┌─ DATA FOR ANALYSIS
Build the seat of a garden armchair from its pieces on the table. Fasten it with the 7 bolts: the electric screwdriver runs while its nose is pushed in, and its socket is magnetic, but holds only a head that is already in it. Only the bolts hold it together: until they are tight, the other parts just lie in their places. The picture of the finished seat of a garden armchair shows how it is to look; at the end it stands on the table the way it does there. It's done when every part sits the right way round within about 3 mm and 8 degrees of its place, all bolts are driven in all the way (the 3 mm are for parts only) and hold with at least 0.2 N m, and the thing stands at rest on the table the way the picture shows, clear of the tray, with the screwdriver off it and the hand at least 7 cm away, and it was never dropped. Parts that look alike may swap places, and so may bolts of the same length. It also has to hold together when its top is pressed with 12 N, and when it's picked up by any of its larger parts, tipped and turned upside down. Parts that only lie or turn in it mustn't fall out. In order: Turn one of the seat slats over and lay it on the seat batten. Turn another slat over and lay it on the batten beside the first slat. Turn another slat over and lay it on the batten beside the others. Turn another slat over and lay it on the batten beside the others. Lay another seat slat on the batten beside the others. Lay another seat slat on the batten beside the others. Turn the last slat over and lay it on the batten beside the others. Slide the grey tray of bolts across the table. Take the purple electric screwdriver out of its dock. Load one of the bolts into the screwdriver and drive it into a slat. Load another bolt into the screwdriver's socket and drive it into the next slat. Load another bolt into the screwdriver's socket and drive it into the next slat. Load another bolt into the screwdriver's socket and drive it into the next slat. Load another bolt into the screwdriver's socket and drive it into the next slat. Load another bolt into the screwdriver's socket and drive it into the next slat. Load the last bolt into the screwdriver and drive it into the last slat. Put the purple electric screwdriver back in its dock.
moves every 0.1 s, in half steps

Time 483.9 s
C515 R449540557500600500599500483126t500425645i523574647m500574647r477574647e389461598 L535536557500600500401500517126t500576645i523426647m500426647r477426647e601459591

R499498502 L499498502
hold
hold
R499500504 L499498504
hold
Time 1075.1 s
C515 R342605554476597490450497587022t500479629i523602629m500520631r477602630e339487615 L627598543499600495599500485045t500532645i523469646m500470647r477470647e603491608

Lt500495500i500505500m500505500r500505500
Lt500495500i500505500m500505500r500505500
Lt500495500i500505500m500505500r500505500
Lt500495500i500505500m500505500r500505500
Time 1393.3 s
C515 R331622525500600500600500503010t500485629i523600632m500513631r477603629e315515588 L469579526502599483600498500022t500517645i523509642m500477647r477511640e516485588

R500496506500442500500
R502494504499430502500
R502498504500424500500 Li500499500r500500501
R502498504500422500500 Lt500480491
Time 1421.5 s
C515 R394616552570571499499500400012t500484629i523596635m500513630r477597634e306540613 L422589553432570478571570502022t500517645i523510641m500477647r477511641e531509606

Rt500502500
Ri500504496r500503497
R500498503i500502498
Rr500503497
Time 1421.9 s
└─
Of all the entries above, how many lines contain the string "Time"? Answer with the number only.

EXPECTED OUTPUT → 5